Estimation
The process of using a sample statistic to estimate the population parameter. The estimator is a statistic used to estimate a parameter, usually denoted with a capped symbol of the parameter; for instance, given parameter $\mu$, its estimator is denoted as $\hat\mu$.
# Terminologies
Term | Definition |
---|---|
Estimator | The statistic used to estimate a parameter |
Estimate | The numerical value of the estimator |
Point estimate | A single and specific estimate of a parameter |
# Unbiased estimators
If the estimator of parameter $\theta$ ($\hat\theta$) is equal to $\theta$, $\hat\theta$ is an unbiased estimator of $\theta$. The unbiased estimate of the population mean is the sample mean.
# Unbiased estimator of a population’s mean
The unbiased estimator of a population’s mean is the sample mean. Expressed mathematically: $$ \hat \mu = \bar X = \frac {\sum X} n $$ where:
- $X$ are the values in the sample; and
- $n$ is the sample size.
Should an additional constant $a$ be introduced such that only $\sum (X - a)$ is available, the unbiased estimator of a population’s mean can still be determined: $$ \hat \mu = \frac {\sum (X - a)} {n} + a $$
# Unbiased estimator of a population’s variance
The unbiased estimator of a population’s variance is the sample variance.
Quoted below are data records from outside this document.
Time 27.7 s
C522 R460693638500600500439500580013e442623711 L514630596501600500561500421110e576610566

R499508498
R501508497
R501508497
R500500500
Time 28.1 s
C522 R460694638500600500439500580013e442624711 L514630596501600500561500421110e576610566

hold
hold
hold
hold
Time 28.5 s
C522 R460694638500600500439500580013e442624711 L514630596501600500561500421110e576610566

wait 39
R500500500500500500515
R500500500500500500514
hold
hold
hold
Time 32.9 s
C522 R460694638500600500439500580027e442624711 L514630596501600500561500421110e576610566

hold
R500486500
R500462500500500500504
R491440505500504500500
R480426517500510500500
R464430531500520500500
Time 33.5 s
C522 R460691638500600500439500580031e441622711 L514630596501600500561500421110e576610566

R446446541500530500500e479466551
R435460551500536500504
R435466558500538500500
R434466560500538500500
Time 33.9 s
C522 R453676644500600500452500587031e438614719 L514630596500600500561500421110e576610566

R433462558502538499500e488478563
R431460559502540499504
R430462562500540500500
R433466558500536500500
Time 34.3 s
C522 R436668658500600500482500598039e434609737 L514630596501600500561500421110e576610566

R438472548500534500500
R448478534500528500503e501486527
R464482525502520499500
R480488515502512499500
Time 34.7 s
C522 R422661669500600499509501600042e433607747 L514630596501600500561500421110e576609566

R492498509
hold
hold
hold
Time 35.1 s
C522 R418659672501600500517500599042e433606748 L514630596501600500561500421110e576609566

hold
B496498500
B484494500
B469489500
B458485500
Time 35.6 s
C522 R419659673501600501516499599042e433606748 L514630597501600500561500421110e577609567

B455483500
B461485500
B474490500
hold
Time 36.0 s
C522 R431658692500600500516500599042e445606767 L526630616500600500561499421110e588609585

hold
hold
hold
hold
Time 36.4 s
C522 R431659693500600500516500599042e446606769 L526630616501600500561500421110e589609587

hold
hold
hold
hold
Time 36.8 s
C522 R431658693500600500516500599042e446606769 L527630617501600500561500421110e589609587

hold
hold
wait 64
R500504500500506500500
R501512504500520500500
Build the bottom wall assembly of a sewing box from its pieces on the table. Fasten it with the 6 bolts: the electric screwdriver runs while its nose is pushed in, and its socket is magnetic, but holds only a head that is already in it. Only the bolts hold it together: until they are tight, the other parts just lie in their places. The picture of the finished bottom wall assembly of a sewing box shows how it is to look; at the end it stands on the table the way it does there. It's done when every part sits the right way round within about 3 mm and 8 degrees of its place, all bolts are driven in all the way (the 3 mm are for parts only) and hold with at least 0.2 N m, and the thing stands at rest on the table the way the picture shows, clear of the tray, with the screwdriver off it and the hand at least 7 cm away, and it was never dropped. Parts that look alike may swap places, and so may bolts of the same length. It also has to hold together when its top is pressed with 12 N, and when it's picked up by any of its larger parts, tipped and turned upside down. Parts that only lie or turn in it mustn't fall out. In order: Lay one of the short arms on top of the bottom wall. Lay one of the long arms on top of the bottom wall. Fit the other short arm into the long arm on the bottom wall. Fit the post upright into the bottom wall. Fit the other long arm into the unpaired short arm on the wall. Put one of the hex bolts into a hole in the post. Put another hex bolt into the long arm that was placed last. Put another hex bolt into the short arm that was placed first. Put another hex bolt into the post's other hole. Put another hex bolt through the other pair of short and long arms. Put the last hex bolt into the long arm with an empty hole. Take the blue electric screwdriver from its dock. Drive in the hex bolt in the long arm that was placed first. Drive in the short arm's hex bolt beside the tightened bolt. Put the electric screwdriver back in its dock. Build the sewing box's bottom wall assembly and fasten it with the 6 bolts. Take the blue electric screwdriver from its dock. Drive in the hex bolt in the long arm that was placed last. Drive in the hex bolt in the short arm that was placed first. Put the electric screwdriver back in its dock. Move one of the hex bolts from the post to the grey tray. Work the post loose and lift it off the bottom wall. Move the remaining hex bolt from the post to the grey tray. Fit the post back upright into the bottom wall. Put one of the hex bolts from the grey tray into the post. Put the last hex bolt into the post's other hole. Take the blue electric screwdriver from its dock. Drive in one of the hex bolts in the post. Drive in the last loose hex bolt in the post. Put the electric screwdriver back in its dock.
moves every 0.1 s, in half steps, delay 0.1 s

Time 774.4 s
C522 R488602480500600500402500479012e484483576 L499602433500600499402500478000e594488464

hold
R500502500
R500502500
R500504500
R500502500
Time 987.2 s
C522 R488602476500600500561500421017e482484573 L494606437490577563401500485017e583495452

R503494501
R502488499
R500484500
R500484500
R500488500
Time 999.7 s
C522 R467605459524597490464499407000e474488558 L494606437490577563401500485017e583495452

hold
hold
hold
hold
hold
Expressed mathematically: $$ \hat {\sigma^2} = S^2 = \frac {\sum (X - \bar X)^2} {n - 1} = \frac 1 {n - 1} (\sum X^2 - \frac {(\sum X)^2} {n}) $$
Should an additional constant $a$ be introduced such that only $\sum (X - a)$ and $\sum (X - a)^2$ is available, the unbiased estimator of a population’s variance can still be determined: $$ \hat \sigma^2 = \frac 1 {n - 1} (\sum (X - a)^2 - \frac {[\sum ( X - a)]^2} {n}) $$
# Interval estimates and confidence intervals
It is not practically possible that a point estimate from a given sample is exactly equal to the population parameter even with accuracy increasing with larger samples. Interval estimates are more frequently used in this case. They refer to a stated range or interval used to estimate a parameter.
Where interval estimates are valid, the confidence level of an interval estimate is the probability the interval estimate will contain the parameter. Confidence levels usually are 90%, 95%, or 99%.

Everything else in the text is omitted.